In pseudo-Ruby, it would look like this:

module GenericIvarObject
  class GenericStorage
    attr_accessor :shape
    attr_reader :ivars

    def initialize
      @ivars = []
    end
  end

  def instance_variable_get(ivar_name)
    store = RubyVM.synchronize do
      GENERIC_STORAGE[self] ||= GenericStorage.new
    end

    if ivar_shape = store.shape.find(ivar_name)
      store.ivars[ivar_shape.next_ivar_index - 1]
    end
  end
end

As you probably have noticed or even guessed, since this is yet another global hash table, any access needs to be synchronized, which means that for objects other than T_OBJECT, T_CLASS and T_MODULE, my patch replaces one global synchronized hash with another…

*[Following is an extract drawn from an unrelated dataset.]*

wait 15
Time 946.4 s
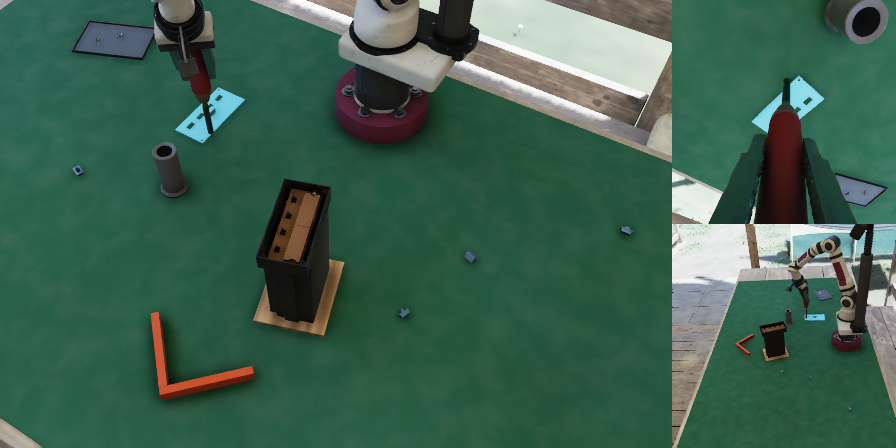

So perhaps for these, keeping the original object -> id table would be preferable, that’s something I still need to figure out.

Conclusion

My patch isn’t finished. I still have to figure out how to best deal with “generic” objects, and probably refine the implementation some more, and perhaps it won’t even be merged at all in the end.

But I wanted to share it because explaining something helps me think about the problem, and also because while I don’t think object_id is currently the biggest Ractor bottleneck, it’s a good showcase of the type of work that needs to be done to make Ractors more parallel.

If you are curious about the patch, here’s what it currently looks like as of this writing.

Similar work will have to be done for other internal tables, such as the symbol table and the various method tables.